The following are the profiles of the new leadership candidates:
The former minister for foreign affairs (50) has been a TD for more than 21 years and has been a senior minister for more than 13 years. He is a TD for Cork South-Central, and is likely to attract the support of most other TDs from Cork.
Mr Martin’s main political achievement has been the introduction of the smoking ban when minister for enterprise. But he has been associated with several controversies, particularly the one relating to unauthorised charges being imposed on patients in long-term residential care.
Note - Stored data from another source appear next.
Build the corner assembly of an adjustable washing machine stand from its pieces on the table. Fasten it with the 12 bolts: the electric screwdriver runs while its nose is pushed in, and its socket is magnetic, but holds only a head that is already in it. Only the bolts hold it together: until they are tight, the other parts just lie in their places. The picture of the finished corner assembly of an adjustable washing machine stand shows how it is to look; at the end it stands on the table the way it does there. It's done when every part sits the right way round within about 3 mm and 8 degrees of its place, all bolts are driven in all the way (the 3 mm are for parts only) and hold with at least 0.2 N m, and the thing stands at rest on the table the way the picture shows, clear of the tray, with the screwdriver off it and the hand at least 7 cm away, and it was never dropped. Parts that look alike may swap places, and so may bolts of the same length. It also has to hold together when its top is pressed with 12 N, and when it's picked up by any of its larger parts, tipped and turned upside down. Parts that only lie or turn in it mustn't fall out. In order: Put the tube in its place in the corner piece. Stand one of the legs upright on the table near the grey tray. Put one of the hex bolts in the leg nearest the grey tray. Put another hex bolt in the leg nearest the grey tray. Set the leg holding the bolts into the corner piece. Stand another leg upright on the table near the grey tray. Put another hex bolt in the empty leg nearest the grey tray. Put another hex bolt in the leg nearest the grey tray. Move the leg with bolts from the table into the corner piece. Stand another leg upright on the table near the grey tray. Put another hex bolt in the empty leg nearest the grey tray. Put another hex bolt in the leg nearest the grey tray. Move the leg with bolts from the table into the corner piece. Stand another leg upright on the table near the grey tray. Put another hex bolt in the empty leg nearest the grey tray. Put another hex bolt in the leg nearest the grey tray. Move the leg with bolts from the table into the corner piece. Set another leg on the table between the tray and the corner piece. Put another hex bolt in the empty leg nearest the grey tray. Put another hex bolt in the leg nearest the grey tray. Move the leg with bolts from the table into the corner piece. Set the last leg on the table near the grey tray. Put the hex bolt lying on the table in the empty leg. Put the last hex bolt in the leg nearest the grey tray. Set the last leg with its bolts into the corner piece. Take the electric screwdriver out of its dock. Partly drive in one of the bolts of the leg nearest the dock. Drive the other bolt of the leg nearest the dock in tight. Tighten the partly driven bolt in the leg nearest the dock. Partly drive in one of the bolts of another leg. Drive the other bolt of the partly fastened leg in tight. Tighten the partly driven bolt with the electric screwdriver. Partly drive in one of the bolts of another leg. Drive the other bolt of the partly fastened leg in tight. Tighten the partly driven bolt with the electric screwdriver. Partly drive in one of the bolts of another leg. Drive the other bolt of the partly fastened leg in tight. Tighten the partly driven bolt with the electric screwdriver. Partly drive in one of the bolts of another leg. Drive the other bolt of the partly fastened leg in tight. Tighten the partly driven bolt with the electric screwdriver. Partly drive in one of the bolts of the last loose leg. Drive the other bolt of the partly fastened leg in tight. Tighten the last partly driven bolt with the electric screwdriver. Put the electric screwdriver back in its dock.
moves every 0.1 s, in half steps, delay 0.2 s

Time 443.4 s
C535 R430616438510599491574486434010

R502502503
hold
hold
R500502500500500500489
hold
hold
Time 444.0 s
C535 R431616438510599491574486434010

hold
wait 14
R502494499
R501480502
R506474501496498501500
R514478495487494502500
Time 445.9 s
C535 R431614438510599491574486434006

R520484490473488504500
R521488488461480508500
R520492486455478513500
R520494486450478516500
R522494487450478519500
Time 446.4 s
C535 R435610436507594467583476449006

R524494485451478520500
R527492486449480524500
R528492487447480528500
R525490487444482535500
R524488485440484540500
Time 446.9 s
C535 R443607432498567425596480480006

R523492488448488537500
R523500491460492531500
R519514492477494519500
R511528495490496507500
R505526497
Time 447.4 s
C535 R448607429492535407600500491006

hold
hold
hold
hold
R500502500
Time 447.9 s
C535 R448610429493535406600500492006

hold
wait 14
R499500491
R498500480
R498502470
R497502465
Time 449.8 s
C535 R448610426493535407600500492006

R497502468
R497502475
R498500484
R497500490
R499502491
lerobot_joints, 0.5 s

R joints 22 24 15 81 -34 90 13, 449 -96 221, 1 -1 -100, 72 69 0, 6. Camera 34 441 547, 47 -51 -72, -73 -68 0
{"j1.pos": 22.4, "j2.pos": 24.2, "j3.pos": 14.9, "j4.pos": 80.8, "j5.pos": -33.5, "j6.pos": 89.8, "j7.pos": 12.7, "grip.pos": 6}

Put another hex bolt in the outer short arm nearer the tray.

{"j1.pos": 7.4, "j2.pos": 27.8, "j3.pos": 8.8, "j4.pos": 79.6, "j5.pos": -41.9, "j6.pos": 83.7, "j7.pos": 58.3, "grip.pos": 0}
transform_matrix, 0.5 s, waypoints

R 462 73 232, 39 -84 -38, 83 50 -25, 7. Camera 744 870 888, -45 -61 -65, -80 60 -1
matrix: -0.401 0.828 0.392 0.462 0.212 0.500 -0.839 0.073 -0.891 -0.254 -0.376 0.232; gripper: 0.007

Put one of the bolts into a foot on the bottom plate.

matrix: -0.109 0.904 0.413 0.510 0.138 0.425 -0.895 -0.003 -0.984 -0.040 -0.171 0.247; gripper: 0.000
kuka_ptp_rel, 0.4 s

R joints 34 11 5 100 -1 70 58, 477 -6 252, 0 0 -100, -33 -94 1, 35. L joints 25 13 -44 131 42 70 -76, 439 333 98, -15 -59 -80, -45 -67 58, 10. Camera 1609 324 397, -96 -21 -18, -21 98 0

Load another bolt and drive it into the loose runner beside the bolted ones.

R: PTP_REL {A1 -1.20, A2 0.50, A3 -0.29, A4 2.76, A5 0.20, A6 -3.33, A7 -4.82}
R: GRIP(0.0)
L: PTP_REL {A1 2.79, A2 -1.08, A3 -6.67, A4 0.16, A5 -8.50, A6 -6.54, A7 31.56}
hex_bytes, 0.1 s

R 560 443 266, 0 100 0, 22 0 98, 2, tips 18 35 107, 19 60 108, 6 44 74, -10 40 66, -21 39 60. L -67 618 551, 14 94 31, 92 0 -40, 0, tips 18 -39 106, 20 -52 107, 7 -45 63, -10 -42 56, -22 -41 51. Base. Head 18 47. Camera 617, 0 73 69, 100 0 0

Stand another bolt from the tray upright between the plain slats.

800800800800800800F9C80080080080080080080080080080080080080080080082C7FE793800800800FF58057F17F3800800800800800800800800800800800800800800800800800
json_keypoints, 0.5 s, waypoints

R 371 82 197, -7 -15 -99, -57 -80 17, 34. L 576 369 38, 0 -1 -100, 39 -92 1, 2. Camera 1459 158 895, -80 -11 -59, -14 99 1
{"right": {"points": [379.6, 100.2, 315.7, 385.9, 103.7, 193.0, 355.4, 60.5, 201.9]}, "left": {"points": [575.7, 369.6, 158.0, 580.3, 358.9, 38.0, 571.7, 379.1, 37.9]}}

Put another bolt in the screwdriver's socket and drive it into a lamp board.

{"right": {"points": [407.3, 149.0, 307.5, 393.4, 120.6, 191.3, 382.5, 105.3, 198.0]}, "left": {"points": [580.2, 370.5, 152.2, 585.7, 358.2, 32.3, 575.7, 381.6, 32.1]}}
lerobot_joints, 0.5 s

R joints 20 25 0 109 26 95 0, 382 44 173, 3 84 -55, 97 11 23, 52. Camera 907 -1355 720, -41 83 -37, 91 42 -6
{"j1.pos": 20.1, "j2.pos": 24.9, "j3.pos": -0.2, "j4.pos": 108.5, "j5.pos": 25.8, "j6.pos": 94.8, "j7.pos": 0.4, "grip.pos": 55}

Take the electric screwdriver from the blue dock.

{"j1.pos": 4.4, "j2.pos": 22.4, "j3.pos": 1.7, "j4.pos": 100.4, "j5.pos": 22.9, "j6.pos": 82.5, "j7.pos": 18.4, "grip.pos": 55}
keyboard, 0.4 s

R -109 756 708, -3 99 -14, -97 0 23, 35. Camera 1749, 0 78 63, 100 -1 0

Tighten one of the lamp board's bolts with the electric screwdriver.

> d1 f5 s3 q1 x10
A recent opinion poll identified Mr Martin as the popular choice to replace Mr Cowen.
The TD for Dublin West is one of the newest members of Cabinet but in his four years as a senior Minister, he has held two of the most senior portfolios - justice and finance.
A barrister by profession, Mr Lenihan (51) became a TD in 1996 after winning a by-election for the seat left vacant by the death of his father, also Brian Lenihan. His brother, Conor, is also a Fianna Fail TD.
As Minister for Finance, he has presided over three austere budgets and is most known for the introduction and expansion of the bank guarantee, which has now cost the state over a hundred billion euro.
Following his failed prediction for an economic recovery, he made the government’s humiliating request for a bailout loan from the International Monetary Fund and European Union.
EAMON O CUIV
Like many other senior figures in Fianna Fail, Eamon O Cuiv (60) is a member of a famous Fianna Fail dynasty - he is the grandson of party founder Eamon de Valera.
Born in Dublin, he has lived in Connemara for most of his adult life and has been a TD for Galway West since 1992. He became a senior minister after the 2002 general election.
He spent most of his ministerial career in just one department - community, rural and Gaeltacht affairs - before being appointed last year as Minister for Social Protection, where he has implemented a range of austerity policies to slash, terminate and refuse welfare benefits.
Mr O Cuiv is seen as an old-fashioned, not a personality, politician.
The TD for Dun Laoghaire has not had a close relationship with Brian Cowen and is seen as having been demoted by him when he moved her from the Department of Education to, first, social protection and then to tourism and arts.
However, she has maintained a high profile in each portfolio she has held.
She has not hidden her disenchantment with Mr Cowen’s leadership in recent months and in recent media appearances, she has failed to confirm her confidence in his leadership.
She has identified herself with efforts to improve access to the corridors of power for Irish women.